AutoCoder, when used by programmers, typically runs on their own computers in conjunction with a SaaS large model. Programmers can also use the Web version of the model through the human-as-model mode.
However, this method poses certain risks of source code leakage.
If a company wishes to provide its programmers with unified access to AutoCoder and has high requirements for code privacy, it may consider deploying the large model used by AutoCoder on a private basis.
Byzer-LLM can quickly assist enterprises in deploying production-ready large model clusters, supporting mainstream SaaS, open-source large models, and multimodal large models. For more information, refer to https://github.com/allwefantasy/byzer-llm.
The first step is to form a cluster with the company's servers using Ray, which can be referred to at https://docs.ray.io/en/latest/. Ray can run on bare metal, in the cloud, or on Kubernetes, depending on the company's IT infrastructure requirements.

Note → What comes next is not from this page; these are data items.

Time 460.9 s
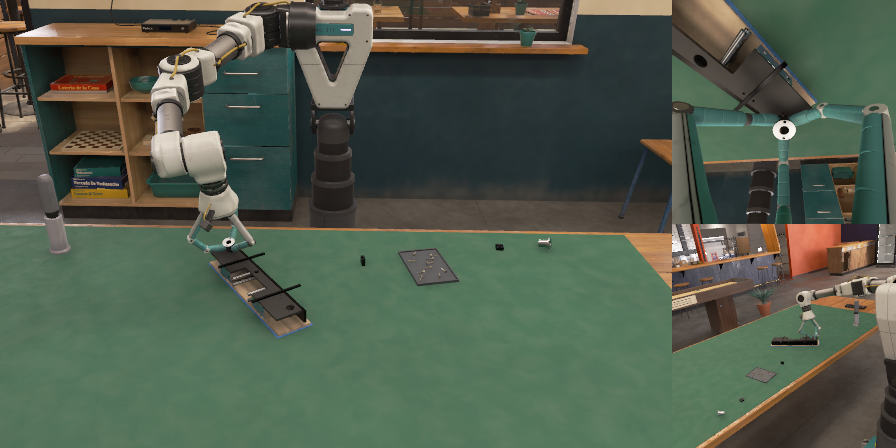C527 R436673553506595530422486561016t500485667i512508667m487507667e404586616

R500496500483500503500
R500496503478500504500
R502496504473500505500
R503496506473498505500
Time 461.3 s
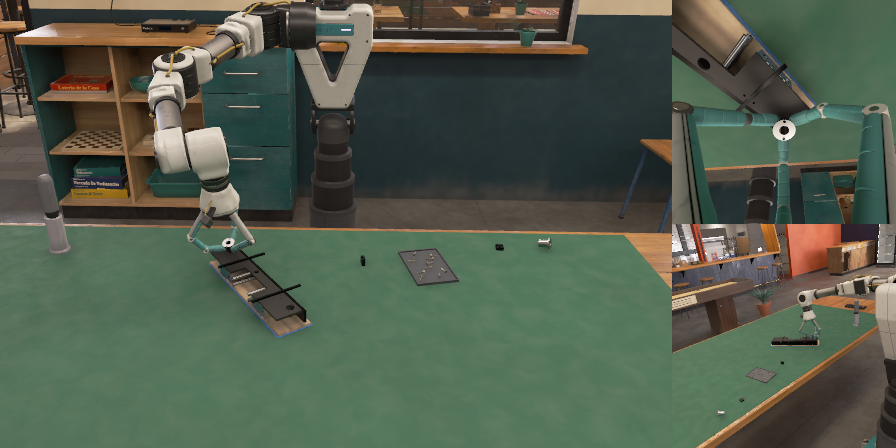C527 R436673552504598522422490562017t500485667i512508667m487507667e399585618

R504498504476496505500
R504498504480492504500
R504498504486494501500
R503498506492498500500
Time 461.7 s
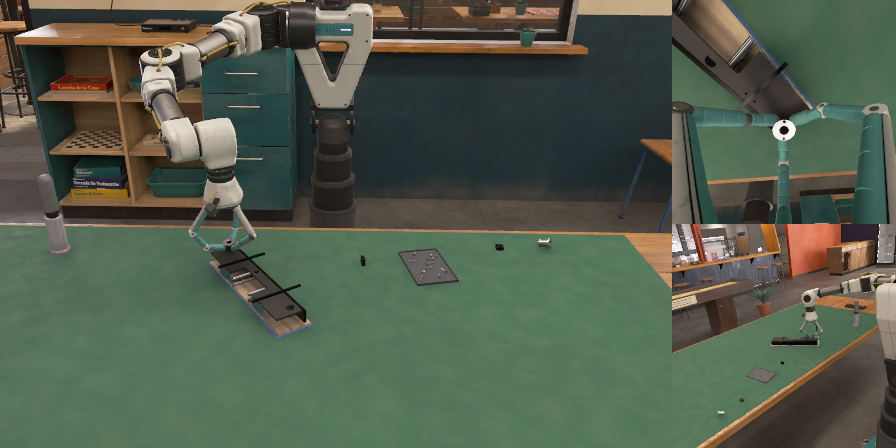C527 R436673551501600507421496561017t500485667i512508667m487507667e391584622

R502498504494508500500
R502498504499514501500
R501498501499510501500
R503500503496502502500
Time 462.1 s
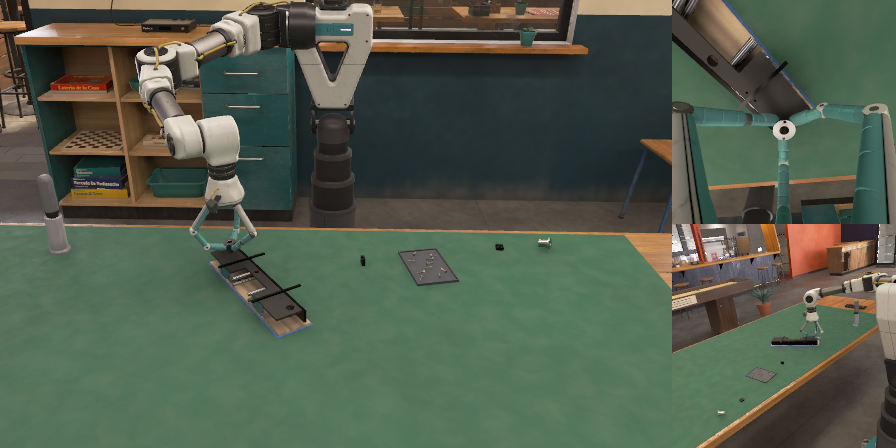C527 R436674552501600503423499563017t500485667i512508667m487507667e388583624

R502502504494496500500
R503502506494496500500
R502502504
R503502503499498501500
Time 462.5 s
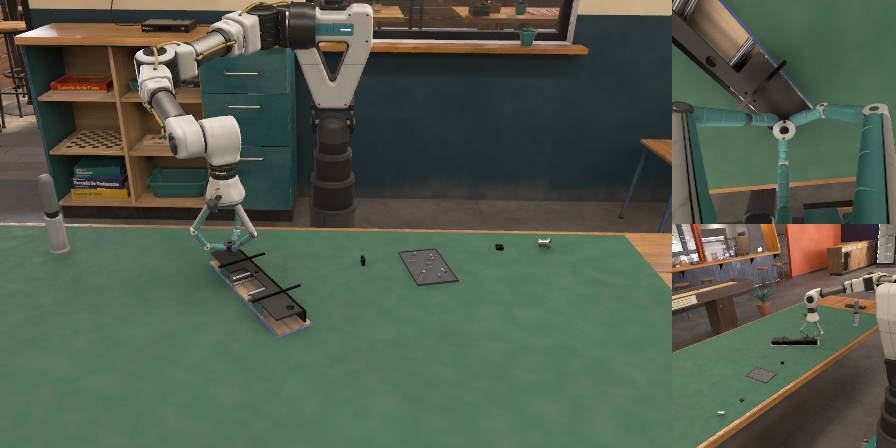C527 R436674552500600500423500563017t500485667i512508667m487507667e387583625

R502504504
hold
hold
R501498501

Then, you can execute the following command on Ray to start a large model:
byzerllm deploy --model_path /home/byzerllm/models/openbuddy-llama2-13b64k-v15 \
--pretrained_model_type custom/auto \
--gpu_gpus_per_worker 4 \
--num_workers 1 \
--model llama2_chat
Afterward, you can see the launched large model on Ray's dashboard:
The above command indicates that we are using a custom model located at /home/byzerllm/models/openbuddy-llama2-13b64k-v15
, which is a 13B model utilizing 4 GPUs, with one worker launched. If you set up two workers, it's equivalent to using 8 cards.
Note, for AutoCoder to perform well, it's recommended to use at least the 72B Qwen model with a long window version.
Worth mentioning, we offer tools for quick environment setup on servers without even graphics card drivers: https://github.com/allwefantasy/byzer-llm?tab=readme-ov-file#raw-machine
In fact, Byzer-LLM treats both private large models and SaaS models equally, launching workers in the Ray cluster. The difference is that SaaS models do not consume GPUs, and connecting to SaaS models through Byzer-LLM is also important for better control, such as for auditing, and managing model versions more effectively. For instance, switching models requires only server-side changes, not client modifications.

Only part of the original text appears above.